What happens from this point forward may have everything to do with the size of the fine that will ultimately be levied on your brokerage. The likelihood of a fine is almost a certainty since few brokerages, regardless of size or management sophistication, have recently gone through either a TITLA or a RESPA audit. In 2014, such fines against brokerages ranged from $10,000 to hundreds of thousands of dollars.
At this point in the process, one could compare what is about to happen with being pulled over for a traffic violation. Why do some drivers receive citations while others depart with a warning? As any officer will tell you, it has everything to do with the driver’s respect and common sense. Enforcement discretion is never awarded to jerks.
Just as a significant percentage of drivers pulled over elect to respond by being hostile, argumentative and even combative, so will a like percentage of brokerages fall into the same trap. The operative assumption on the part of auditors is that the treatment they receive is very likely to be the same treatment that the brokerage will give to a consumer with a problem.
Given these circumstances, how should the first point of contact respond? Leaving the CFPB personnel standing in the lobby while we contact the broker, calling the brokerage legal counsel, asking if the Bureau has a warrant or demonstrating a generally belligerent attitude or bearing isn’t the right answer.
The correct answer is that the first point of contact, and all subsequent contacts within the brokerage, whether they have been there five minutes, one day, 10 years or just happen to be walking by, should respond as if the brokerage is prepared for such an audit. The auditors, who will, for the first few months or so, understand that the brokerage is likely not fully prepared, judge the brokerage on the basis of what due diligence is in effect.
If the auditors’ request to see the firm’s TITLA/RESPA Audit procedures file and the response is that “there is no such file,” what does one imagine will be the response? Does, “Oh, no sweat, we will come back next week” sound correct? If the brokerage doesn’t respect the law or the consumer enough to have such a file then there is really nothing to discuss, it is now just a matter of how much the fine is going to be.

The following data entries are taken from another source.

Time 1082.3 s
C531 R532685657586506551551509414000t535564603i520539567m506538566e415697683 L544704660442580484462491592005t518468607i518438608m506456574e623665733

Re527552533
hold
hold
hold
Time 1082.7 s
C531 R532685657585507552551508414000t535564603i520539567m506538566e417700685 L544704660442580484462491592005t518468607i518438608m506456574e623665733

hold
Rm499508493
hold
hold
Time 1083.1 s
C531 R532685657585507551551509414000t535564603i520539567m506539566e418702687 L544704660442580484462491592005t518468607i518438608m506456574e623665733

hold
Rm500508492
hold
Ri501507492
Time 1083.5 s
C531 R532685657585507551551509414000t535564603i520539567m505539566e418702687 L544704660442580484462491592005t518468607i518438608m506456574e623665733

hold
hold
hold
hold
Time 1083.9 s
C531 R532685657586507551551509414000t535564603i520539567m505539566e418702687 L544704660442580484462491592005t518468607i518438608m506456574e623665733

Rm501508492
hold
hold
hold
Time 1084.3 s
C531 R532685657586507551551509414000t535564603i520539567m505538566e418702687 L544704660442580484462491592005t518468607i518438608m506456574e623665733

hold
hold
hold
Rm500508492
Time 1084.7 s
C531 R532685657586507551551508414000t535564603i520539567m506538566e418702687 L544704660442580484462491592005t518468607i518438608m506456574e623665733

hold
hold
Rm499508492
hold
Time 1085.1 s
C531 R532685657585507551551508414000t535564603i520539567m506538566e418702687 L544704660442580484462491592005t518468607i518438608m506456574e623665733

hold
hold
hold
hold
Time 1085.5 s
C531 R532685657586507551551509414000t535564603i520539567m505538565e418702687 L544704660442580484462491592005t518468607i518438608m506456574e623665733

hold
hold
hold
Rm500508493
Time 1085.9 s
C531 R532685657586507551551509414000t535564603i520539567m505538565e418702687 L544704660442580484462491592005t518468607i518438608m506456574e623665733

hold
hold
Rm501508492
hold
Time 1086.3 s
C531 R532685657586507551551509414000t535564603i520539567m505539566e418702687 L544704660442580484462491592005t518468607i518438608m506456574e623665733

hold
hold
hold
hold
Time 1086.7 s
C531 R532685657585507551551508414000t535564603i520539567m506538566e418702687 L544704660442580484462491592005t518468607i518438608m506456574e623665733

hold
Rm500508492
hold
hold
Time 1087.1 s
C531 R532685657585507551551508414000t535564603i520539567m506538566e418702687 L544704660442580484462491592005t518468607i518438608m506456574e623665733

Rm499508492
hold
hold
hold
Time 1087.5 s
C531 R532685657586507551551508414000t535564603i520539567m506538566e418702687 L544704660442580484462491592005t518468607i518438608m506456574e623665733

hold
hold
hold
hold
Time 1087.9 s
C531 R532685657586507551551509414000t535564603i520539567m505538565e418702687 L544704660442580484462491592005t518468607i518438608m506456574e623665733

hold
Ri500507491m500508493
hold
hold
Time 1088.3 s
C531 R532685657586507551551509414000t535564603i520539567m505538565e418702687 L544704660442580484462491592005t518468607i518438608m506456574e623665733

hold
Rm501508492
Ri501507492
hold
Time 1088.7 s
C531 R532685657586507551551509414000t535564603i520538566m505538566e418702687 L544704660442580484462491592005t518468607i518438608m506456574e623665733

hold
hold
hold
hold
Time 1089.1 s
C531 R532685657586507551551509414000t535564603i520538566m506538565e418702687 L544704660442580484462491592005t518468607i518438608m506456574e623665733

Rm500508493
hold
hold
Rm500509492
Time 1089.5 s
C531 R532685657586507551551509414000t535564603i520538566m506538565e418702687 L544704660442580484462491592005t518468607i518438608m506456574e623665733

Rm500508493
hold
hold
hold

What should be in the magic file(s) is the evidence of what efforts the brokerage has made to date to comply with the new rules. This effort is referred to as “due diligence.” It is the sum total of the efforts made by the brokerage to prepare for an audit. One doesn’t have to be an expert on fires to prepare for a possible fire. Initial due diligence is nothing more than common sense and respect. The file might contain evidence that the firm has undertaken the following:
- To be aware of the new TITLA rules and existing RESPA regulations and be committed to protecting clients and consumers to the fullest extent
- To inform its staff and agents that these rules and regulations exist and to have evidence of their agreement to comply
- Provide competent orientation, training and coaching on the new rules and existing regulations for all responsible parties, staff and agents
- To establish competent policies and procedure that inform and protect customers and clients regarding the new rules and existing regulations
- To designate specific individuals to be responsible for various elements of its compliance program
- To initiate specific procedures to monitor compliance and respond to possible violations including written warnings and appropriate sanctions
- To monitor the CFPB website for new developments
The creation of the file doesn’t require lawyers, experts or days of work, nor does it guarantee that there won’t be a fine. These are common sense steps that any reasonably competent executive or manager should be able to complete. There will be plenty of time for bureaucratic complexities. As the Bureau and the industry experience with these matters grows, so will the file and the programs it supports. In the meantime the sage advice is to “show you give a darn and DO SOMETHING!”